This is not important. Also there are more ways how to trigger
panic(). For example, it might happen by an error in the kdb code.
Or I heard rumors that some HW even had a physical "trigger NMI" button.
> This is done by the
> nbcon_kdb_{acquire,release} functions.
I think that this is more or less obvious.

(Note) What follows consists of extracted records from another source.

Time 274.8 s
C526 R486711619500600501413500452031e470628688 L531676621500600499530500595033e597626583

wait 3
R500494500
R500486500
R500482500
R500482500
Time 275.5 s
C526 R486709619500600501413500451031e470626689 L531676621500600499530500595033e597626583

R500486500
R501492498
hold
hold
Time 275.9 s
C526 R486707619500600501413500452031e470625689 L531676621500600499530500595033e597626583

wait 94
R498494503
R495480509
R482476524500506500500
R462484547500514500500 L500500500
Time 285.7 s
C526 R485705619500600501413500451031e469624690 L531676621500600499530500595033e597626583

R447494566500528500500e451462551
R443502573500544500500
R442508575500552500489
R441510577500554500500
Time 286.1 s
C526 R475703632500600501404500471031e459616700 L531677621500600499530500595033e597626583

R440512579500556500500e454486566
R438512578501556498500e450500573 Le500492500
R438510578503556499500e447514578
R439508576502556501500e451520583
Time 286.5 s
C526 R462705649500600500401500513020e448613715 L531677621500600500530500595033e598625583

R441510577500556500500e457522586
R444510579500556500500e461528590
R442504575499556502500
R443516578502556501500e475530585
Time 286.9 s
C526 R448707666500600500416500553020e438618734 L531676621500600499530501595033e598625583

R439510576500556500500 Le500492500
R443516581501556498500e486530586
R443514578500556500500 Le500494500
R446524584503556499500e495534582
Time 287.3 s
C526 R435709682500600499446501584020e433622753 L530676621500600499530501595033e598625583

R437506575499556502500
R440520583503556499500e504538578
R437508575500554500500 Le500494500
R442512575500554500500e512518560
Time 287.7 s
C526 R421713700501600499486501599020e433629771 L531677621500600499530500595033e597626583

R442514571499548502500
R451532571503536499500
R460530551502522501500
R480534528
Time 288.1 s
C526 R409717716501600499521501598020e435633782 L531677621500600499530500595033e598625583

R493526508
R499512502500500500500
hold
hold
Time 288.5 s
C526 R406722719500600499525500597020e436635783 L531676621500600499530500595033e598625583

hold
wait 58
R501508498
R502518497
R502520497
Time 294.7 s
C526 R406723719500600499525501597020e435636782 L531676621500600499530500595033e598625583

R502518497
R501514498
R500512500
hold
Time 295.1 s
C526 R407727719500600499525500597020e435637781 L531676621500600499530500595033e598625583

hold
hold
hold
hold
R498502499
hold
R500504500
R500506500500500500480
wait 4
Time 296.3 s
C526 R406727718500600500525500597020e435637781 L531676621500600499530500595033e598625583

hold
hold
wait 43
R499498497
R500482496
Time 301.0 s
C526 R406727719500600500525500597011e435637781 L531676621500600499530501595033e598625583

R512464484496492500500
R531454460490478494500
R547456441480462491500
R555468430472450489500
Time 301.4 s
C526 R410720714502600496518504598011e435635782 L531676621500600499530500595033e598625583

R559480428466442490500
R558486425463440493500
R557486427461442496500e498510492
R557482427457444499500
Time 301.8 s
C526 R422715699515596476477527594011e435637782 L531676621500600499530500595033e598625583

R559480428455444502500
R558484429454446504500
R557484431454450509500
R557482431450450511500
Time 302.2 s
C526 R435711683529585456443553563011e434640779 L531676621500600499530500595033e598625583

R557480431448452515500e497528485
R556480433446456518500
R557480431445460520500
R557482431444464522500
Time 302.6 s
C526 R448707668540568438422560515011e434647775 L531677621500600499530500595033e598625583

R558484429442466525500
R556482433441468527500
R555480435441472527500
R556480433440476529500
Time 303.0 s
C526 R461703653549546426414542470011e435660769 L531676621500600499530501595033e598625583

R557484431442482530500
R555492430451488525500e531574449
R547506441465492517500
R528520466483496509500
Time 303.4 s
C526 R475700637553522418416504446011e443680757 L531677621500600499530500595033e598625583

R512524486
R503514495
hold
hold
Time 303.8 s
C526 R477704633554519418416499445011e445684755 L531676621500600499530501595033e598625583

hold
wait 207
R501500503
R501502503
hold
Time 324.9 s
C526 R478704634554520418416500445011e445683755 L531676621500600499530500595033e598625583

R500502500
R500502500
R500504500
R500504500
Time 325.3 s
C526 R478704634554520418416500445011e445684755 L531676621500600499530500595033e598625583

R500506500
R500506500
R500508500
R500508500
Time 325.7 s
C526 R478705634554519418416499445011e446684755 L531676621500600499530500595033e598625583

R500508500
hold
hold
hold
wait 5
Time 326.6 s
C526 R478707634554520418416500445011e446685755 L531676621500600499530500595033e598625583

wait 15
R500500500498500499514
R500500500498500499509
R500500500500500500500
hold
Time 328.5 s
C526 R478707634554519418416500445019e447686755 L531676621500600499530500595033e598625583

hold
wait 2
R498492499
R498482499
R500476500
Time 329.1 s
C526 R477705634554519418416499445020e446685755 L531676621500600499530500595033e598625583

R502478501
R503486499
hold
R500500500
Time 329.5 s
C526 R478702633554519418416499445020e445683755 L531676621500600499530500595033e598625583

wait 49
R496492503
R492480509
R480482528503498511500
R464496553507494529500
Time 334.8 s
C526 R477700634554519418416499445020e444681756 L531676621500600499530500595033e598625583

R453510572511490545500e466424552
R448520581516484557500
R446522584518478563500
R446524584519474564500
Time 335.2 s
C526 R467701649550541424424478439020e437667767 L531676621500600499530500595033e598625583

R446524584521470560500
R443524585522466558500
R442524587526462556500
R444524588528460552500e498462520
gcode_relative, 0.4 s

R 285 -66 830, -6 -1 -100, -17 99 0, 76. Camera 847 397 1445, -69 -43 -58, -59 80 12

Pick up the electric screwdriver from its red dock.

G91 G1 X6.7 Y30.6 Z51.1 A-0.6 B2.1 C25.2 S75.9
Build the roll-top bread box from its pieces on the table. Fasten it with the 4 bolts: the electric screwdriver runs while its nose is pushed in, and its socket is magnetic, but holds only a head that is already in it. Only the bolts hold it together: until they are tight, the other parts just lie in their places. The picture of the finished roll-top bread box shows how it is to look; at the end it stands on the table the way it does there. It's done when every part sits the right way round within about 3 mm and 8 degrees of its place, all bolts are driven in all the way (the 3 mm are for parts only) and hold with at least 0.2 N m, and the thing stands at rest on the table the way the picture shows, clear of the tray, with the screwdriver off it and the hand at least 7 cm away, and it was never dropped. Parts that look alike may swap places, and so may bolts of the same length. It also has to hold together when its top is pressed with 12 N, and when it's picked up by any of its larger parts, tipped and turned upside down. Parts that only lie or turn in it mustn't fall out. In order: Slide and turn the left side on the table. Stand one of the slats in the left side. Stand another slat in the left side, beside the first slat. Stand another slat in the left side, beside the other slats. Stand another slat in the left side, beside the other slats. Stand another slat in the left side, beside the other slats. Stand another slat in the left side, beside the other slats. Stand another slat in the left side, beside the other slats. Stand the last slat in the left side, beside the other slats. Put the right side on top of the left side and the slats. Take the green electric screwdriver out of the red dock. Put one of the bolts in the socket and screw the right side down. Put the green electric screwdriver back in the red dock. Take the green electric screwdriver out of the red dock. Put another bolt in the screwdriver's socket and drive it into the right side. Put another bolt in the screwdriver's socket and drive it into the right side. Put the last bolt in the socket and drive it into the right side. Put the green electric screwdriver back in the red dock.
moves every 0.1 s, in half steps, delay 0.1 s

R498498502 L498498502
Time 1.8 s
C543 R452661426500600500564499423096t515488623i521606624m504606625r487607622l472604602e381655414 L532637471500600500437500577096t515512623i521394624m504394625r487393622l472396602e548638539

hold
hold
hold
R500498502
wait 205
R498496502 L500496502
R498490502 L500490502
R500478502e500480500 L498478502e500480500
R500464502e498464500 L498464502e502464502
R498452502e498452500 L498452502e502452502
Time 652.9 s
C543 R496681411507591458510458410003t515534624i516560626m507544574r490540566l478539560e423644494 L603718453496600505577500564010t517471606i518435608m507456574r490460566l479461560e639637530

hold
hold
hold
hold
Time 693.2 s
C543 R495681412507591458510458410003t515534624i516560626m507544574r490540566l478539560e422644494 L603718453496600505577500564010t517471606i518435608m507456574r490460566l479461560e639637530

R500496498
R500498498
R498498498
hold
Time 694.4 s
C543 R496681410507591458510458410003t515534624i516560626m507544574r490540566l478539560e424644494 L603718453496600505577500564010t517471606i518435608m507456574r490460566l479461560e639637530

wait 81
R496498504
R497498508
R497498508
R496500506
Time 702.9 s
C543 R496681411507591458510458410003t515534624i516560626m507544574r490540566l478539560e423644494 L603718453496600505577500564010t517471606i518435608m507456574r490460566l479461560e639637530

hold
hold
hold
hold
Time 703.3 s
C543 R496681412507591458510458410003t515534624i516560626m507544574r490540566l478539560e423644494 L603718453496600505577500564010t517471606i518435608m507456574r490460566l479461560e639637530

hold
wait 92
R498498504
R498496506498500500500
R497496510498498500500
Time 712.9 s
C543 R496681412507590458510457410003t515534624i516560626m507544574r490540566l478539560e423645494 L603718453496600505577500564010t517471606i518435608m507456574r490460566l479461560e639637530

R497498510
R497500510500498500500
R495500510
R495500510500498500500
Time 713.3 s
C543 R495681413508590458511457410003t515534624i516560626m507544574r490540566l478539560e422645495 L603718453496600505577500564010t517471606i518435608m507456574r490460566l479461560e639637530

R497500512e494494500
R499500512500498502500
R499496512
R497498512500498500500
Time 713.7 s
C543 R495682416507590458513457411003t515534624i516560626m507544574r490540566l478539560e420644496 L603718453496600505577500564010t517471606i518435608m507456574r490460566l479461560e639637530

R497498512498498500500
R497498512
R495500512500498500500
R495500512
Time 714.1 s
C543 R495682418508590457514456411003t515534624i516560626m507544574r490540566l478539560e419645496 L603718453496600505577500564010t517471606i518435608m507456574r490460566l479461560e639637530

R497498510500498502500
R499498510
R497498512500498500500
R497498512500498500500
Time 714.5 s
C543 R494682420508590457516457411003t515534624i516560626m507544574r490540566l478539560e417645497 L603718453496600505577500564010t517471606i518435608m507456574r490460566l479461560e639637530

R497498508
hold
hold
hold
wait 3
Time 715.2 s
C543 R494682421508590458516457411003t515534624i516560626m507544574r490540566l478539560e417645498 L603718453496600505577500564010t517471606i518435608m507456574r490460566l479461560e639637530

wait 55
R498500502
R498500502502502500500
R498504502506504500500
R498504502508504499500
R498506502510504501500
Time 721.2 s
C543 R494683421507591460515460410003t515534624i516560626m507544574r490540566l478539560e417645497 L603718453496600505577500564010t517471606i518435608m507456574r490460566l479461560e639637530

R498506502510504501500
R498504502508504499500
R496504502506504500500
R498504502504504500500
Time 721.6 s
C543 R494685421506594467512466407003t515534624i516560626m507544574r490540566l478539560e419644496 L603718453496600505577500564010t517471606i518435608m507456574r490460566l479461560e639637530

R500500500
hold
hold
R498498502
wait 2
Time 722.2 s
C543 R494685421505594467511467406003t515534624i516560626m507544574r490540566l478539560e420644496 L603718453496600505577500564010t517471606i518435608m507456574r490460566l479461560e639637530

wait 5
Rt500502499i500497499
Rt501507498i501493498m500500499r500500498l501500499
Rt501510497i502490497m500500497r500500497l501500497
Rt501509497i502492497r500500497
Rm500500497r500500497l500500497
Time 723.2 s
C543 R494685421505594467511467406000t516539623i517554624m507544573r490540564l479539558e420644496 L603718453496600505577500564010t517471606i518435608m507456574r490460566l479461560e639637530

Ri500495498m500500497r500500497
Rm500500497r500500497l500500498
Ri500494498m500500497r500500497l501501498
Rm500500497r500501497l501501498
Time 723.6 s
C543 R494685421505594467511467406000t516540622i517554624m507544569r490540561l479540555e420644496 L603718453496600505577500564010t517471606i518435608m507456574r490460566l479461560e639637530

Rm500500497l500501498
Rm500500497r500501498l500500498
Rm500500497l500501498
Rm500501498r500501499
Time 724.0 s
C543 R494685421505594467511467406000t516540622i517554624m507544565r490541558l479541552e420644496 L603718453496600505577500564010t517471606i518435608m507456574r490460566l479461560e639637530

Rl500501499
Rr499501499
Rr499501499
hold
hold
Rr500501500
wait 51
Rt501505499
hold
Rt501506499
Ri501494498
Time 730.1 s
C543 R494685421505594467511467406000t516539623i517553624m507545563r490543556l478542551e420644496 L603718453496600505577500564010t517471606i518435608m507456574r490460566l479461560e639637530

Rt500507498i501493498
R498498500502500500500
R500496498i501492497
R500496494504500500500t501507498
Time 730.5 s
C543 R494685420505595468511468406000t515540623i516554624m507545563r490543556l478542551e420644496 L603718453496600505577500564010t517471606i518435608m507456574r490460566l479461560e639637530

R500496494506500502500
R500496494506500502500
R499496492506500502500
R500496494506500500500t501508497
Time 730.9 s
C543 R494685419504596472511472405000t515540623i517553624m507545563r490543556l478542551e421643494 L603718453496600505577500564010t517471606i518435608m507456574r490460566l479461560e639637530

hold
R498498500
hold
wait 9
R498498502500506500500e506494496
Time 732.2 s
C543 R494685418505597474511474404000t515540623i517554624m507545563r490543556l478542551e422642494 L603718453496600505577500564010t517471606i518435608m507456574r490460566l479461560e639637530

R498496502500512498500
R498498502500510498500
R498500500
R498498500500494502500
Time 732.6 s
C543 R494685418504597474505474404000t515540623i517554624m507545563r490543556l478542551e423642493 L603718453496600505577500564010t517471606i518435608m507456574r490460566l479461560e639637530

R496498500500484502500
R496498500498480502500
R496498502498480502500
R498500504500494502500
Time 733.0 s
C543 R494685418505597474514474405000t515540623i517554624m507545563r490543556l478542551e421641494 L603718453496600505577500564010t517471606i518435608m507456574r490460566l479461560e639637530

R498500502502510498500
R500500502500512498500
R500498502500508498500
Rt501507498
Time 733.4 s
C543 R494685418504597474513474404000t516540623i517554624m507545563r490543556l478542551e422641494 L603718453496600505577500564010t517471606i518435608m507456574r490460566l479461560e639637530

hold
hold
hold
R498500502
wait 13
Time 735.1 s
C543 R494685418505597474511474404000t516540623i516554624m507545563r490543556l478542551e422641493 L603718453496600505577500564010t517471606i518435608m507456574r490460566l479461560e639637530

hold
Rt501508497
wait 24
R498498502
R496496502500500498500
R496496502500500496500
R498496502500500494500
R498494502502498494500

> At this point, the console is required to use the atomic callback. The
> console is skipped if the write_atomic callback is not set or if the
> context could not be acquired. The validation of NBCON is done by the
> console_is_usable helper. The context is released right after
> write_atomic finishes.
>
> The oops_in_progress handling is only needed in the legacy consoles,
> so it was moved around the con->write callback.
> --- a/kernel/debug/kdb/kdb_io.c
> +++ b/kernel/debug/kdb/kdb_io.c
> @@ -589,24 +589,40 @@ static void kdb_msg_write(const char *msg, int msg_len)
> */
> cookie = console_srcu_read_lock();
> for_each_console_srcu(c) {
> - if (!(console_srcu_read_flags(c) & CON_ENABLED))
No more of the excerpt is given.